Álvaro Clavijo anuncia sucursal de El Chato en Madrid para el mes de julio, concretando una idea que le obceca desde hace tiempo; desdoblará su restaurante bogotano, dispuesto a conquistar España. Lo contaba hace año y medio, lo desmintió cinco meses atrás, cuando hablamos de las lagunas y las debilidades que mostraba su cocina, y vuelve a la carga utilizando una de esas historias de amor a primera vista tan de moda. Quiere el romance que la decisión final vino empujada por el flechazo interoceánico de un cliente extranjero, quien acabó el almuerzo enamorado de la cocina de Clavijo y le propuso llevarla a Madrid. Las agencias de comunicación construyen hoy fábulas difíciles de creer incluso para un estudiante de primaria. En realidad, la anunciada apertura de Álvaro Clavijo en Madrid viene a concretar una obsesión. Hace dos años que mueve cielo y tierra, presiona a los amigos con contactos y se ofrece a quien haga falta, empujado por la necesidad vital de ser reconocido en España.
Llegué a Bogotá días después de que Latin America’s 50 Best Restaurants consagrara el ascenso de El Chato al séptimo lugar de la lista, posicionándolo como el mejor restaurante de Colombia. La cocina de Álvaro Clavijo se me presentó entonces a medio camino entre la nada y el infinito, como si no tuviera claro hasta dónde quiere o puede llegar. Mostraba vínculos con el producto al mismo tiempo que lo escondía, exhibía dominio de unas técnicas culinarias y torpeza en el manejo de otras. Momentos felices y dudas se mezclaban para abrir amplias zonas de sombra. El plato de cangrejo y mandioca y el berrugate con hongos y tucupí eran dos actos de fe. Ni rastro del cangrejo o el pescado, ocultos a la vista por una maraña de crujientes de arroz y una coraza de láminas de hongos, respectivamente, y perdidos sus sabores, uno bajo el peso del puré de aguacate que empastaba el plato -los purés son recurso fácil y socorrido, pero suelen cobrarse un alto precio, ocultando la naturaleza de sus compañeros de viaje- y el otro por la intensidad del tucupí, un potente preparado amazónico.

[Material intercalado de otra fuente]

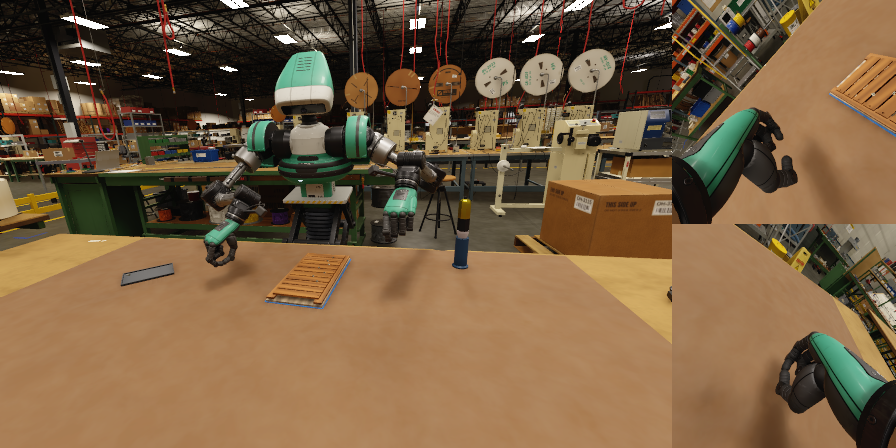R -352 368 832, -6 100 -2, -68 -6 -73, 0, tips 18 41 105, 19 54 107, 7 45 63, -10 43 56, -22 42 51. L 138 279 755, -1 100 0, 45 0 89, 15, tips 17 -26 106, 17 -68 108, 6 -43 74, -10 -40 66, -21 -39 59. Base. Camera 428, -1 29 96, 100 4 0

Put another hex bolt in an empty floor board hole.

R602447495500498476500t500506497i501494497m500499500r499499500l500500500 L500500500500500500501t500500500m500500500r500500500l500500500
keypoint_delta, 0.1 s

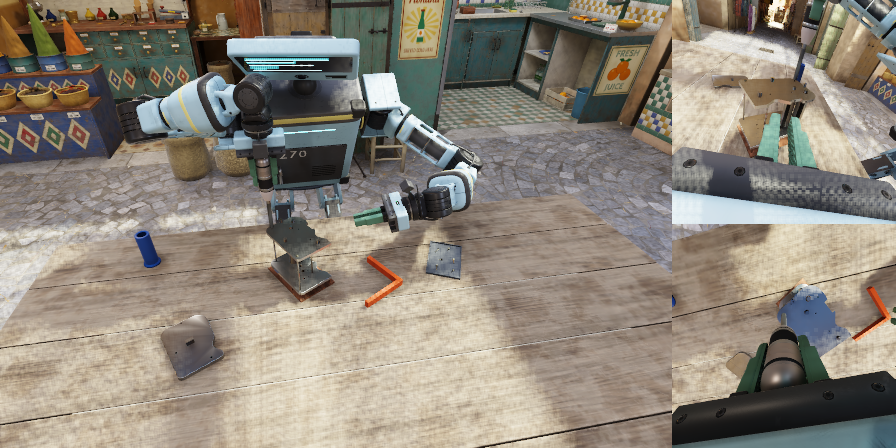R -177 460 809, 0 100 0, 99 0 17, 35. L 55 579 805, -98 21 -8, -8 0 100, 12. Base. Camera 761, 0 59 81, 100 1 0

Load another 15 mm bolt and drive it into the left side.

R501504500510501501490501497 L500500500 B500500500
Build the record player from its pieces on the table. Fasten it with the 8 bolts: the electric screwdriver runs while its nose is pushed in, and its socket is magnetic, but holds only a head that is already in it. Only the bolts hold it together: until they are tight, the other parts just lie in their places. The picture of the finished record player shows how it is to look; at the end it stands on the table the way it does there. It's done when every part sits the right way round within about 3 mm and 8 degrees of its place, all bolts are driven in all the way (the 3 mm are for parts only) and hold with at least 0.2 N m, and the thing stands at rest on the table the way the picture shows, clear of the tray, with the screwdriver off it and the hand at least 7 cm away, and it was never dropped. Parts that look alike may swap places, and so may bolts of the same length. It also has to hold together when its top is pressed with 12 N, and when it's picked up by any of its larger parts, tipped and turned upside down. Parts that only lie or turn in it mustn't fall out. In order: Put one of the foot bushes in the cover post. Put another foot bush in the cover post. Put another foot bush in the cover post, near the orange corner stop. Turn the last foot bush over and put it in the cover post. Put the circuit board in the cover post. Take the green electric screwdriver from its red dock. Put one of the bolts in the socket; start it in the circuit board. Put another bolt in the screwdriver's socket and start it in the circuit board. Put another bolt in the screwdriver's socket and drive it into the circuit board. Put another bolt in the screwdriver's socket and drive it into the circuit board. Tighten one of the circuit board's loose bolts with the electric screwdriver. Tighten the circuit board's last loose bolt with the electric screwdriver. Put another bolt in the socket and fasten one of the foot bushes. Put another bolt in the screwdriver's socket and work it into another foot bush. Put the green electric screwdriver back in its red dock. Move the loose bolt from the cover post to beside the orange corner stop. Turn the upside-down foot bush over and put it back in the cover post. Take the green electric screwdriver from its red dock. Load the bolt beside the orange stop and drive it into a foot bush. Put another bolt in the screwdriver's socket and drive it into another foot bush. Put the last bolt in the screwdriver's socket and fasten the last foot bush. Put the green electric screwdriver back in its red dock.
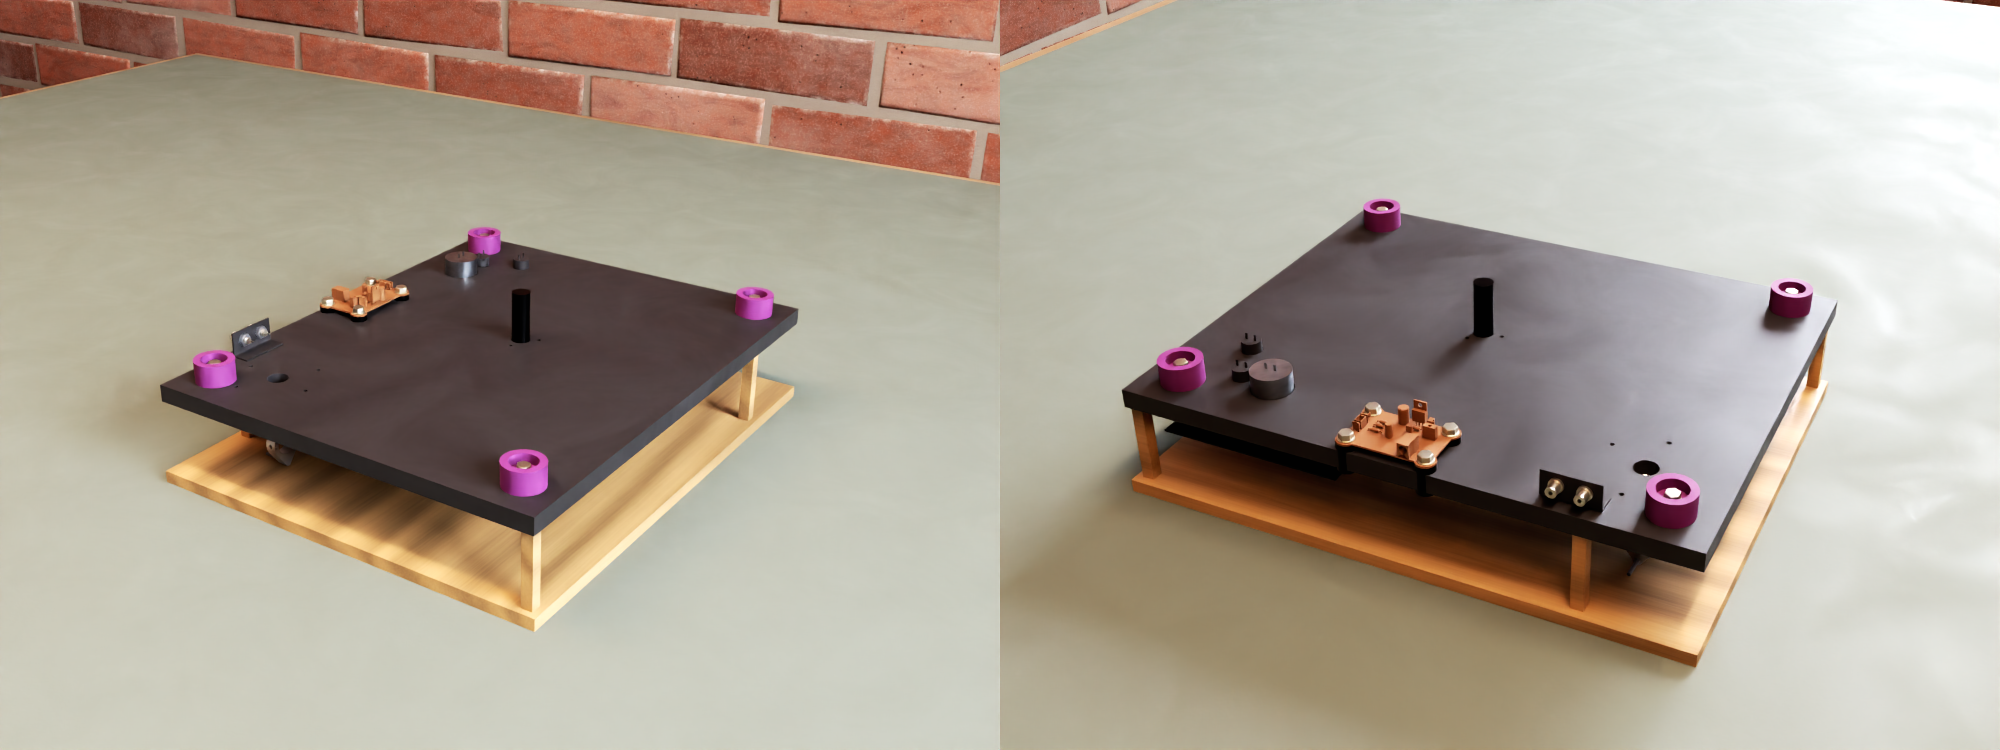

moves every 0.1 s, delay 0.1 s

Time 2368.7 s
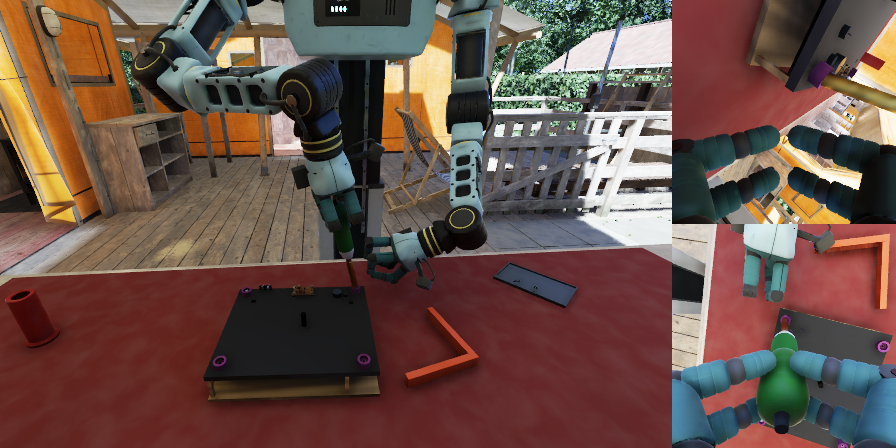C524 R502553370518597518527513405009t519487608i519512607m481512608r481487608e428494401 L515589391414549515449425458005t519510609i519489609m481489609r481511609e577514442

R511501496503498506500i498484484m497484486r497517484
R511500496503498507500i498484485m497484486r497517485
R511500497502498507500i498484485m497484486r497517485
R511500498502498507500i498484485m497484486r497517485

La papada de chancho mostraba la extraña relación de las nuevas generaciones con la cocina al vacío: sequedad y consistencia donde debió haber ternura y gelatinosidad. Ocurre por replicar fórmulas ajenas sin pensar que fueron concebidas para productos muy diferentes. El postre fue una atrevida combinación de pino, miel, polen y shiitake que elevaba el nivel, pero el empleo de una seta cultivada en un restaurante que quiere representar la excelencia plantea un quiebre añadido. Precario bagaje para trasladarlo al otro lado del mundo. Bastaron una cena en Leo, pocos días después, y el recuerdo de dos comidas hechas en Medellín y Cartagena de indias para certificar el disparate consagrado en el ranking. Álvaro fue uno de los chefs más activos del año, participante habitual en esas giras de intercambio de votos, juergas interminables y precarias demostraciones culinarias que deciden el escalafón en The 50 Best Restaurants, pero la cocina tiene poco que ver con eso.
En el tiempo de las franquicias, los hijos del boom de las cocinas latinoamericanas viven la obsesión de la multiplicación. El éxito de los restaurantes latinoamericanos ya no se traduce tanto en avanzar, profundizar y consolidar las cocinas como en multiplicar los negocios; cuantos más tienes y en plazas de más prestigio, más vales. La calidad y el nivel de lo que ofreces queda en segundo plano. No es el primero que lo intenta en Madrid. Gastón Acurio llegó, triunfó y cerró hace una década y Mitsuharu Tsumura, embarcado en multiplicar su negocio -Santiago y próximamente Bogotá-, flirtea con la idea. El desafío de España siempre está ahí, aunque muchos fracasaron y otros nunca se atrevieron. Le sucedió a Alain Ducasse, el rey de las estrellas Michelin, quien fue docente ocasional en la Escuela Hoffman en los 90 y recibió unas cuantas propuestas para abrir sucursal en Madrid, Barcelona o Marbella. Se demostró un cocinero prudente, entendió que el glamour y el esplendor del Le Luis XV de Monte Carlo no eran suficiente banderín de enganche para un mercado gastronómico que volaba alto, y volvió la vista a otros mercados.